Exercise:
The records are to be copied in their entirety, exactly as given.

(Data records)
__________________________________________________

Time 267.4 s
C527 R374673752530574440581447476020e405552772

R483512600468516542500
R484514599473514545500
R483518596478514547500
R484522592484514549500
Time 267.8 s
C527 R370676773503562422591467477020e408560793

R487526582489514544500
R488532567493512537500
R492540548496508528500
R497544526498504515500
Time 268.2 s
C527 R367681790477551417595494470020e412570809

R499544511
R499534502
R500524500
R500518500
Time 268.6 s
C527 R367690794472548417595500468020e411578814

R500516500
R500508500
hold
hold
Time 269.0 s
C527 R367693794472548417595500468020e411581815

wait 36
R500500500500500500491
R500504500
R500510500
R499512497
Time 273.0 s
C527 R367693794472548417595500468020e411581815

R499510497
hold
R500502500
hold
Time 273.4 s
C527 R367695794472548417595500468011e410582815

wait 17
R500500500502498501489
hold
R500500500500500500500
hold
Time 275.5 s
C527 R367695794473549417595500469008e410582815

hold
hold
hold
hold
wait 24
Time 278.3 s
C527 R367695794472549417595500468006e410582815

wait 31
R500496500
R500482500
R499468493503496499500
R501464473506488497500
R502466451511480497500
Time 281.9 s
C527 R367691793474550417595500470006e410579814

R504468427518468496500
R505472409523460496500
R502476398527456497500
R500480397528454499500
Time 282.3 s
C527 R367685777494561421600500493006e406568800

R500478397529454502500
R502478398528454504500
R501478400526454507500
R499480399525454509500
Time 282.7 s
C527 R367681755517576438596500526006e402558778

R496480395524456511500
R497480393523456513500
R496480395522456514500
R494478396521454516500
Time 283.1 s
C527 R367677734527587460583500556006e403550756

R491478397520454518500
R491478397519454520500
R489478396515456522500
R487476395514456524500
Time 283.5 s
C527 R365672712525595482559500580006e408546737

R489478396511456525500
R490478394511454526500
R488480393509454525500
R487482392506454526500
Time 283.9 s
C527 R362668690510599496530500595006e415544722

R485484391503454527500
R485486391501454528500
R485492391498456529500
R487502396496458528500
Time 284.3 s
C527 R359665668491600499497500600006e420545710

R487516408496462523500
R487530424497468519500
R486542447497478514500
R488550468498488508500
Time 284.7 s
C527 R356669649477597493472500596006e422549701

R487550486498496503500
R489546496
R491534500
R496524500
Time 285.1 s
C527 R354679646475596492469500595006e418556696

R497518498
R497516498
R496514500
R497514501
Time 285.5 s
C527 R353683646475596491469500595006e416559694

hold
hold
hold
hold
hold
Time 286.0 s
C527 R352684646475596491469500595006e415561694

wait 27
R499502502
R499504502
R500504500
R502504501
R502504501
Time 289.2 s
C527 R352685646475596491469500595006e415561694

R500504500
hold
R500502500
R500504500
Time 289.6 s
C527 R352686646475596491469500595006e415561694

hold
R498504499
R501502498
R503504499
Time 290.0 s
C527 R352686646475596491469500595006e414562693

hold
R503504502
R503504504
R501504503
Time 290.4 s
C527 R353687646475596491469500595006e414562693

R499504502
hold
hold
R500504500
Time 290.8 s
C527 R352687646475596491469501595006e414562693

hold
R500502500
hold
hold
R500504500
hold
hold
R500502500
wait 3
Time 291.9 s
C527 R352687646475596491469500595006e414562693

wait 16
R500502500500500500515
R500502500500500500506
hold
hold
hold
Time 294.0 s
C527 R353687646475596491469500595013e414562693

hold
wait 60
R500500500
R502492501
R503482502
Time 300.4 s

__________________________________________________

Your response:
Time 267.4 s
C527 R374673752530574440581447476020e405552772

R483512600468516542500
R484514599473514545500
R483518596478514547500
R484522592484514549500
Time 267.8 s
C527 R370676773503562422591467477020e408560793

R487526582489514544500
R488532567493512537500
R492540548496508528500
R497544526498504515500
Time 268.2 s
C527 R367681790477551417595494470020e412570809

R499544511
R499534502
R500524500
R500518500
Time 268.6 s
C527 R367690794472548417595500468020e411578814

R500516500
R500508500
hold
hold
Time 269.0 s
C527 R367693794472548417595500468020e411581815

wait 36
R500500500500500500491
R500504500
R500510500
R499512497
Time 273.0 s
C527 R367693794472548417595500468020e411581815

R499510497
hold
R500502500
hold
Time 273.4 s
C527 R367695794472548417595500468011e410582815

wait 17
R500500500502498501489
hold
R500500500500500500500
hold
Time 275.5 s
C527 R367695794473549417595500469008e410582815

hold
hold
hold
hold
wait 24
Time 278.3 s
C527 R367695794472549417595500468006e410582815

wait 31
R500496500
R500482500
R499468493503496499500
R501464473506488497500
R502466451511480497500
Time 281.9 s
C527 R367691793474550417595500470006e410579814

R504468427518468496500
R505472409523460496500
R502476398527456497500
R500480397528454499500
Time 282.3 s
C527 R367685777494561421600500493006e406568800

R500478397529454502500
R502478398528454504500
R501478400526454507500
R499480399525454509500
Time 282.7 s
C527 R367681755517576438596500526006e402558778

R496480395524456511500
R497480393523456513500
R496480395522456514500
R494478396521454516500
Time 283.1 s
C527 R367677734527587460583500556006e403550756

R491478397520454518500
R491478397519454520500
R489478396515456522500
R487476395514456524500
Time 283.5 s
C527 R365672712525595482559500580006e408546737

R489478396511456525500
R490478394511454526500
R488480393509454525500
R487482392506454526500
Time 283.9 s
C527 R362668690510599496530500595006e415544722

R485484391503454527500
R485486391501454528500
R485492391498456529500
R487502396496458528500
Time 284.3 s
C527 R359665668491600499497500600006e420545710

R487516408496462523500
R487530424497468519500
R486542447497478514500
R488550468498488508500
Time 284.7 s
C527 R356669649477597493472500596006e422549701

R487550486498496503500
R489546496
R491534500
R496524500
Time 285.1 s
C527 R354679646475596492469500595006e418556696

R497518498
R497516498
R496514500
R497514501
Time 285.5 s
C527 R353683646475596491469500595006e416559694

hold
hold
hold
hold
hold
Time 286.0 s
C527 R352684646475596491469500595006e415561694

wait 27
R499502502
R499504502
R500504500
R502504501
R502504501
Time 289.2 s
C527 R352685646475596491469500595006e415561694

R500504500
hold
R500502500
R500504500
Time 289.6 s
C527 R352686646475596491469500595006e415561694

hold
R498504499
R501502498
R503504499
Time 290.0 s
C527 R352686646475596491469500595006e414562693

hold
R503504502
R503504504
R501504503
Time 290.4 s
C527 R353687646475596491469500595006e414562693

R499504502
hold
hold
R500504500
Time 290.8 s
C527 R352687646475596491469501595006e414562693

hold
R500502500
hold
hold
R500504500
hold
hold
R500502500
wait 3
Time 291.9 s
C527 R352687646475596491469500595006e414562693

wait 16
R500502500500500500515
R500502500500500500506
hold
hold
hold
Time 294.0 s
C527 R353687646475596491469500595013e414562693

hold
wait 60
R500500500
R502492501
R503482502
Time 300.4 s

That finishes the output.